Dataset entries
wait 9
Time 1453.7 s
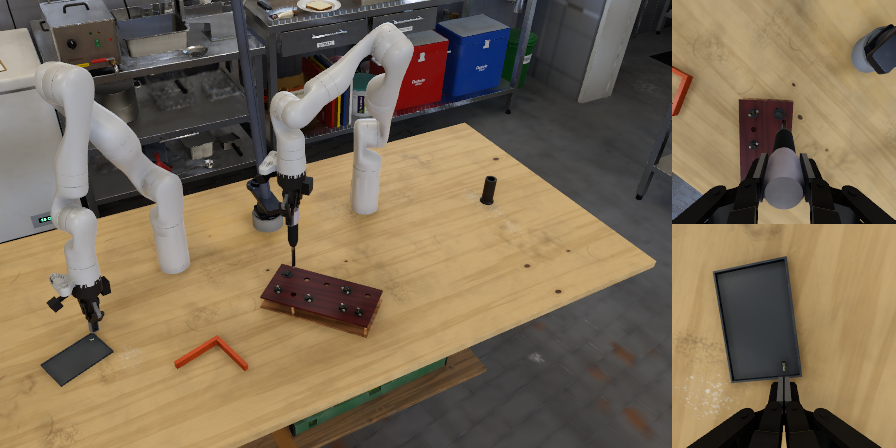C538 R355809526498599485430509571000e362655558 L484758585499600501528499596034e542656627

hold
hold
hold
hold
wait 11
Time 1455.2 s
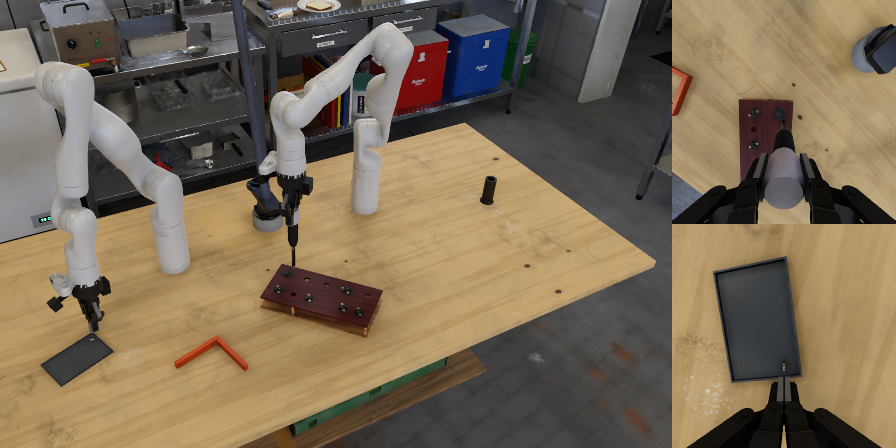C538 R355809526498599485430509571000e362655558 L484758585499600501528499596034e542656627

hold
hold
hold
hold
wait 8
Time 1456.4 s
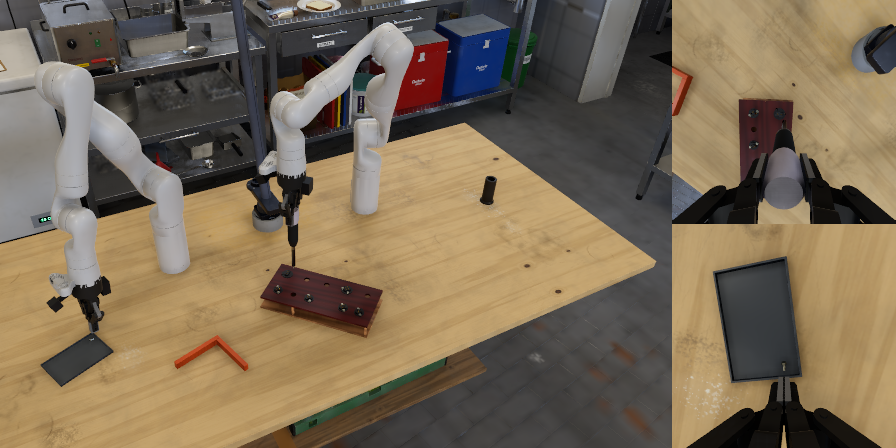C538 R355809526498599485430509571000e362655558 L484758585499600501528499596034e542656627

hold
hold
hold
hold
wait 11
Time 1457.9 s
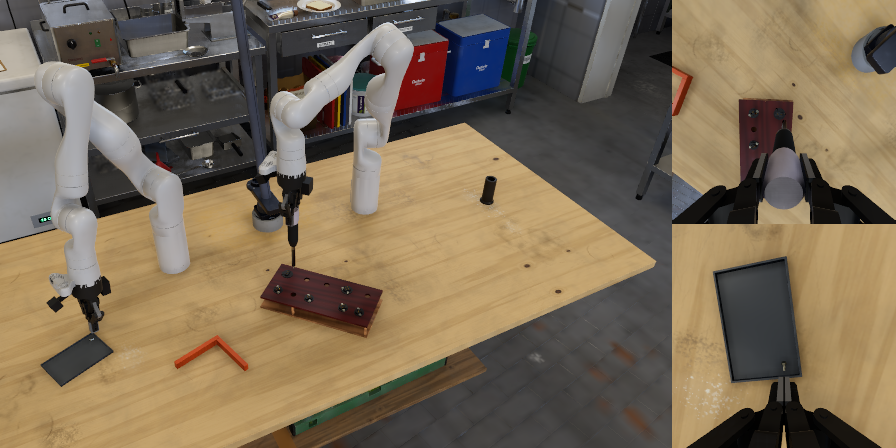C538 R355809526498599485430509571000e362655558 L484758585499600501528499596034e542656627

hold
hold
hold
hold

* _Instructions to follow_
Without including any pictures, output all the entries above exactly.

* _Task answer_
wait 9
Time 1453.7 s
C538 R355809526498599485430509571000e362655558 L484758585499600501528499596034e542656627

hold
hold
hold
hold
wait 11
Time 1455.2 s
C538 R355809526498599485430509571000e362655558 L484758585499600501528499596034e542656627

hold
hold
hold
hold
wait 8
Time 1456.4 s
C538 R355809526498599485430509571000e362655558 L484758585499600501528499596034e542656627

hold
hold
hold
hold
wait 11
Time 1457.9 s
C538 R355809526498599485430509571000e362655558 L484758585499600501528499596034e542656627

hold
hold
hold
hold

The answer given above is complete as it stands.